Per fare il punto su alcune novità del prossimo conto energia, proponiamo un’ intervista a

Gerardo Montanino, direttore operativo del GSE (Gestore Servizi Energetici) realizzata a Solarexpo ai margini del convegno  “Nuovo Conto Energia.” Regime fiscale del fotovoltaico”, che ha visto una partecipazione notevolissima, con circa 1.000 persone.

Ing. Montanino, al momento abbiamo una versione in bozza del nuovo conto energia

La nuova bozza del conto energia è in attesa dell’approvazione della nuova Conferenza unificata Stato-Regioni probabilmente nelle prossime settimane. Ne possiamo parlare perché è ormai stata resa pubblica e in sede tecnica la precedente Conferenza Stato-Regione l’aveva sostanzialmente approvata con piccole modifiche che il Ministero dello Sviluppo Economica sembra ritenga recepibili.

Quali sono le principali novità rispetto al decreto attualmente in vigore?

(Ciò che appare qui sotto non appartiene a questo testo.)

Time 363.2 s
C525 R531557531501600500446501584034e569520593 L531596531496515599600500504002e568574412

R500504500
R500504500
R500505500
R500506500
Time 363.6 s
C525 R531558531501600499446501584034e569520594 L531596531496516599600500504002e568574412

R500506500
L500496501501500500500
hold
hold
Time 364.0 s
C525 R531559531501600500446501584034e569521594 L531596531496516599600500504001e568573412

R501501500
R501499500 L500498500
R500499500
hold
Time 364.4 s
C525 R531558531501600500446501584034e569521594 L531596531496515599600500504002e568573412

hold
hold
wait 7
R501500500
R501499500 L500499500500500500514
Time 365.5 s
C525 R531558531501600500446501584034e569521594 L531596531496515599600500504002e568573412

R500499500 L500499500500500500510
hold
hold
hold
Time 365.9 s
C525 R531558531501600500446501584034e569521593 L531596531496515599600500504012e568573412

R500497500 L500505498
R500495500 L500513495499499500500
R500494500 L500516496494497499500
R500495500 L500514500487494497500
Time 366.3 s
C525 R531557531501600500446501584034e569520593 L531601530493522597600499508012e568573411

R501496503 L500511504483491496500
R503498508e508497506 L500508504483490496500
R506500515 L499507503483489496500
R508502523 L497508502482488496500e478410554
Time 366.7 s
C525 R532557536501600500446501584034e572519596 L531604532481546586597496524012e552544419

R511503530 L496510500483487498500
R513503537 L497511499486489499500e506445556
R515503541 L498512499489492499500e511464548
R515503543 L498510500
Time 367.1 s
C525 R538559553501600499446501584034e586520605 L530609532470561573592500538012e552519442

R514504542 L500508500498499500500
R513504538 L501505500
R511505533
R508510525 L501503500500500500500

La nuova versione del contro energia introduce innanzitutto una maggiore differenziazione per fasce di potenza. Prima ad esempio un impianto superiore a 20 kWp aveva lo stesso incentivo di un impianto multimegawatt e, in effetti, questo mi sembra francamente eccessivo. Ora ci vari scaglioni, l’ultimo dei quali di 1.000 kWp a salire. Inoltre le categorie di impianti da incentivare sono state limitate a due: impianti a terra e quelle su edifici. La soglia di potenza massima per l’incentivazione è prevista in 3.000 MW, ma alla luce dell’esperienza passata questo numero resta un elemento di grande flessibilità.

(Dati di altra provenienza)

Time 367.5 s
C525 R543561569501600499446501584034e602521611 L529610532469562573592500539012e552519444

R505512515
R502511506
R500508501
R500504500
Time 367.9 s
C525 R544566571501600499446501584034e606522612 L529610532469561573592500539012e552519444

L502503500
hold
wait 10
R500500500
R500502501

Di quanto è possibile stimare la riduzione delle nuove tariffe incentivanti?
Le riduzioni degli incentivi saranno dell’ordine del 12-13% fino al 25%, ma queste riduzioni vanno riconsiderate se ci ricordiamo che oltre agli incentivi, i soggetti proprietari hanno tra i ricavi anche il risparmio dell’energia elettrica che, come sappiamo, ha un prezzo minimo di 10cent€ per kWh fino ad arrivare a 18-19 cent€.

Ci sono poi altre due nuove categorie di impianti fotovoltaici.
Sì, infatti bisogna considerare quella degli impianti speciali, veramente integrati in edilizia, che utilizzano componenti e moduli non standard, ma fatti appositamente per l’integrazione, ad esempio una facciata vetrata fotovoltaica. Per questa tipologia di impianti le nuove tariffe confrontate con quelle precedenti riferite agli impianti totalmente integrati sono di fatto ridotte in alcuni casi dello 0,5%, praticamente uno scarto impercettibile, e al massimo la differenza arriverà al 10%.
C’è inoltre la categoria degli impianti fotovoltaici a concentrazione che oggi non è incentivata; nel momento in cui il decreto entrerà in vigore questi impianti potranno essere incentivati, quindi anche dal prossimo giugno 2010.

Come si ridurrà l’incentivo negli anni?
La regressione è del 6% per il 2012 e il 2013 (prima era del 2%), mentre per gli impianti FV innovativi e a concentrazione la riduzione sarà del 2% all’anno. A partire dal 2014 ci aspettiamo un nuovo decreto che disciplinerà la materia e che sarà pensato anche in base all’andamento dei costi di mercato.

Secondo lei come reagiranno gli operatori?
Vorrei sottolineare che queste riduzioni di tariffe sono ampiamente inferiori alle riduzioni che si sono già avute, e che si continuano a registrare, nel costo soprattutto del moduli fotovoltaici, ma anche del sistema in generale. Gli operatori non devono preoccuparsi perché si potrà investire in questi impianti anche per i prossimi anni con remunerazioni senz’altro soddisfacenti.